Wednesday 3rd December 2025

Wednesday 3rd December 2025

8407/21326 = 0.3942136359373535
I've been reading Stig of the Dump with Ernie (when I've been home) over the last few weeks. We're approaching the denouement now.
I used to love this book when I was his age and Ernie is equally enraptured by it. It was written in 1963, but aside from it taking place in a world where kids are allowed to go out all day (and night) by themselves and play in woods and chalk pits with seemingly no adult giving a flying fuck what they're up to, it hasn't really aged. And isn't packed full of racism or any other unpleasantness like most kids books seem to be.

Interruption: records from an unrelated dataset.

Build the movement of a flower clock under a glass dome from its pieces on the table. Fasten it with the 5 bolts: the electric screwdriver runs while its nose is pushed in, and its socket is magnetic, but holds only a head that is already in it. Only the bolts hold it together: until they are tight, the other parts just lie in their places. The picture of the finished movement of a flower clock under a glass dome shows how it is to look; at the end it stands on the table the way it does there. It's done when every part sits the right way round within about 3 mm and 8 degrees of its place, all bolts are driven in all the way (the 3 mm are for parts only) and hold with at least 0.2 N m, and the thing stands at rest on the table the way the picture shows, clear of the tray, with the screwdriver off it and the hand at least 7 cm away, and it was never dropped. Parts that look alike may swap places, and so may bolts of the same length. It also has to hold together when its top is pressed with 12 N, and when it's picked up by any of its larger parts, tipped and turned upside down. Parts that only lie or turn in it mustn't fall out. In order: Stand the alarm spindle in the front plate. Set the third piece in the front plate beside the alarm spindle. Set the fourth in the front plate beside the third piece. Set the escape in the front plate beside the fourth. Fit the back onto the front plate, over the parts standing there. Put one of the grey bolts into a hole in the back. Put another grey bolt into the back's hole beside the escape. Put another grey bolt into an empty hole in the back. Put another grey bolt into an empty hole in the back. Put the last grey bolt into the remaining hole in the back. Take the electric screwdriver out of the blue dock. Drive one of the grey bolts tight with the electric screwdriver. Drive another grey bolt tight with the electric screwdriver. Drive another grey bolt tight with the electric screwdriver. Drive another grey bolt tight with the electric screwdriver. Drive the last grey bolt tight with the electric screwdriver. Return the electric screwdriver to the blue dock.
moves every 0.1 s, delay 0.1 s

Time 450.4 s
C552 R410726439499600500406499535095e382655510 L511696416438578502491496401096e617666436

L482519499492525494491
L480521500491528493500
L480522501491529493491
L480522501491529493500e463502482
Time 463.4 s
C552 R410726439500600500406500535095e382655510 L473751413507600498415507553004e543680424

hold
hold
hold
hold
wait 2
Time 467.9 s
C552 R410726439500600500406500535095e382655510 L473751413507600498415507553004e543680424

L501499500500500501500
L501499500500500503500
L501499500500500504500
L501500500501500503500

I am loving reading it again and unsurprisingly have forgotten most of the details in the fifty years since I last read it, but can remember how it grabbed and thrilled me and fired my imagination and it's awesome to see my son having the same reaction.

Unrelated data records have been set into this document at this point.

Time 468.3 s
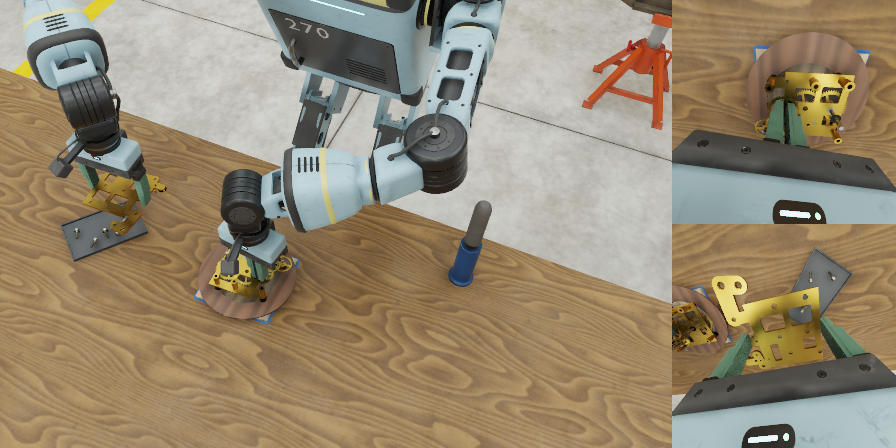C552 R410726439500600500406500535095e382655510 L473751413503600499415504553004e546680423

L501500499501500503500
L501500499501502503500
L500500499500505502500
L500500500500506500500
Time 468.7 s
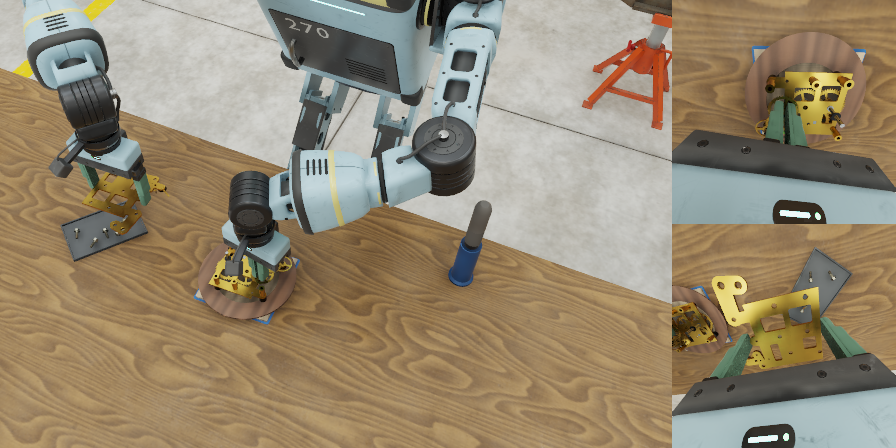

He had been allowing his mum to read some chapters, but loved the way I portrayed the Snarget brothers so has been waiting for me to be around to read the rest of it (he's doing Fantastic Mr Fox with Catie - I haven't read that one, but it's Roald Dahl so probably a nice dose of racism in it).

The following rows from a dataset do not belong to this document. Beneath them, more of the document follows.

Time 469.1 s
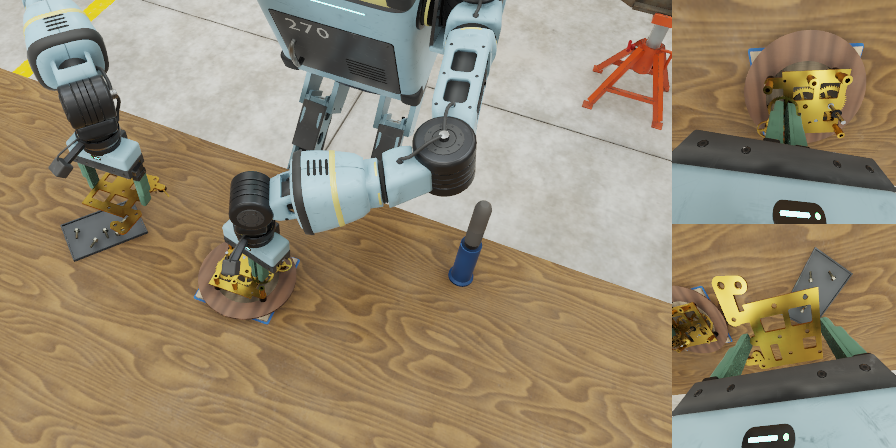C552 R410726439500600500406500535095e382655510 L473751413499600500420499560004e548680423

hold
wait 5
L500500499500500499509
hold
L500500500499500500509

Ernie is keen to revisit the chalk pit we used to occasionally visit back near our old village as he thinks there might be a caveman living there and has (with a little help) made himself a spear out of a bit of slate, a stick and some string (if he kills anything or anyone I hope we can blame Clive King).
Tonight we got very close to finishing the book - I'd forgotten that Barney and his sister (spoilers) go back in time to see a standing stone circle being constructed- but had to bail out as we were both nearly asleep. Although there is some (as yet) unexplained time travel and mystery in there, I love the fact that it's got some real sense of history. It's beautifully written too, by a rare children's author who might have a good heart, rather than being driven by hatred (to be fair, I think my wife is one of those two, though she is slightly prejudiced against people who are me). I didn't know too much else about Clive King and his other work did not ever find its way into my hands, but I am delighted to see that he lived until 2018 and was 94 when he died. I only slightly regret the fact that I might have sought him out and thanked him for his work as recently as 7 and a half years ago. Hopefully I will find Clive King in a chalk pit somewhere, him having slipped through time and can thank him for writing this brain-expanding book (and giving him a bill for any damage caused by the lethal spear that my son has made.)
Last month I had to think a little about the family things that get handed through the generations - obviously my ventriloquist dolls are an amazing connection back to a great-grandfather that I never met, yet still honour (and dishonour) through my work. I can't tell you what joy it is to see a book that creates exactly the same spark in my son as it did in me. I am very glad that for whatever reason he wants to share this with me too.
An idea can outlive the person who first had it and still have incredible power.
Thanks Clive. And thanks to Stig too. Stig lives on, incredibly, even though he never actually lived at all. But Ernie and me will keep checking chalk pits to see if we can find him.